GameRank - An R package for Feature Selection

The GameRank package is an R package that implements functions for variable and feature selection to create predictive models. This includes a number of feature selection algorithms, mostly combinatorial search strategies, which are:

  • Forward selection,
  • Backward selection,
  • Bidirectional search, and
  • Plus-L, Minus-R search together with
  • Random search, which draws random combinations across the feature space, and
  • GameRank a novel feature selection algorithm, that employs a maximum likelihood ranking model to learn the optimal ranking of features. The following figure illustrates the algorithm: The GameRank Algorithm

In addition, it provides methods for feature construction, that is

  • functions to screen variable properties,
  • evaluate simple variable transformations,
  • Box-Cox transformations for regression and binomial models, as well as
  • methods for the detection of features with multi-modal distributions.

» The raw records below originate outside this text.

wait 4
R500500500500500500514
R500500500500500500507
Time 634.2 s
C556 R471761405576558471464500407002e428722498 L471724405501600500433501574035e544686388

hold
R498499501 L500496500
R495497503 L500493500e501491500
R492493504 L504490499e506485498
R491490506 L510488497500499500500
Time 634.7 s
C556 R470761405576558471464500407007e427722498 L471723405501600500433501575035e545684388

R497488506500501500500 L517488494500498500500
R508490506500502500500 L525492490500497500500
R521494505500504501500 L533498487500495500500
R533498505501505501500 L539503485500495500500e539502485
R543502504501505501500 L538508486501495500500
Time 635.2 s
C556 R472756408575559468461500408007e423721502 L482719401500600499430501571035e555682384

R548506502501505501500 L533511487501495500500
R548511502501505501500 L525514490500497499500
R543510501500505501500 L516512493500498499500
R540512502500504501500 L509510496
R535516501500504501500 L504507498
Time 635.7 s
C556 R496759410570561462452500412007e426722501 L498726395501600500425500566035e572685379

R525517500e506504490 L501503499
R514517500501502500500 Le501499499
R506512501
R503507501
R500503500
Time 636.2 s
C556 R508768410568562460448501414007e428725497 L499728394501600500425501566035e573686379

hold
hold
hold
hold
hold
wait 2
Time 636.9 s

GameRank allows for direct optimization of measures related to calibration and discrimination of models. This approach uses a training:validation:test split-set approach. However, for small sample selection projects, functions for bias-corrections via cross-validation or bootstrapping are included.

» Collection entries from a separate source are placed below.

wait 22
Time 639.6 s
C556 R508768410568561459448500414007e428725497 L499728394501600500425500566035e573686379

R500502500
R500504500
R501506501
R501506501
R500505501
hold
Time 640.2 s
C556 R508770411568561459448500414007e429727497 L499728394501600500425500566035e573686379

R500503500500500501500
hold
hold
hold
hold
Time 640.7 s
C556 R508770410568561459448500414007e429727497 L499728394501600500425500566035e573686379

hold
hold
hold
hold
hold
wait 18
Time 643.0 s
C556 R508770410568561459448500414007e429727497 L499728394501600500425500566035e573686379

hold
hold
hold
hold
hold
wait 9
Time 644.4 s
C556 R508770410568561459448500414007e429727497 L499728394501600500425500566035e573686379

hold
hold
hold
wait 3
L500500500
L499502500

Parts of this code have been used to craft a model for chemo-tolerability prediction. [https://ascopubs.org/doi/full/10.1200/CCI.21.00121]

The package can be installed directly from GitHub via

devtools::install_github("Genentech/GameRank")

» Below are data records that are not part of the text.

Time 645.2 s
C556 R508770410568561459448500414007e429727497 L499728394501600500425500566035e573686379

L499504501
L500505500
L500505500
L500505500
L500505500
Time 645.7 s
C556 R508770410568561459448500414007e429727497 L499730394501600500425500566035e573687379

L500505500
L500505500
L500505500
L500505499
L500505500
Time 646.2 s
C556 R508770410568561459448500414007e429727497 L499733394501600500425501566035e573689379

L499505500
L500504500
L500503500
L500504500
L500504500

Here are some few lines of example code to use the package to screen features:

library( dplyr )
library( ggplot2 )
vck <- check_variables( toy_data, response_var, list_variables )
vck %>% 
   ggplot(aes(x=entropy, y=mutual_information) ) +
   geom_point()

and do a forward selection:

sel <- forward( toy_data, response_var, list_variables 
                 fn_train_binomial,  # Train a logistic regression model
                 fn_eval_binomial_auroc,  # Evaluate the Area under ROC curve
                 m=4L,   # Search for combination of 4 features
                 splits=2L, # Evaluate on 2 parallel split sets
                 maximize=TRUE # Maximize the Area under ROC curve
                 )
sel$variable_selections

Have fun!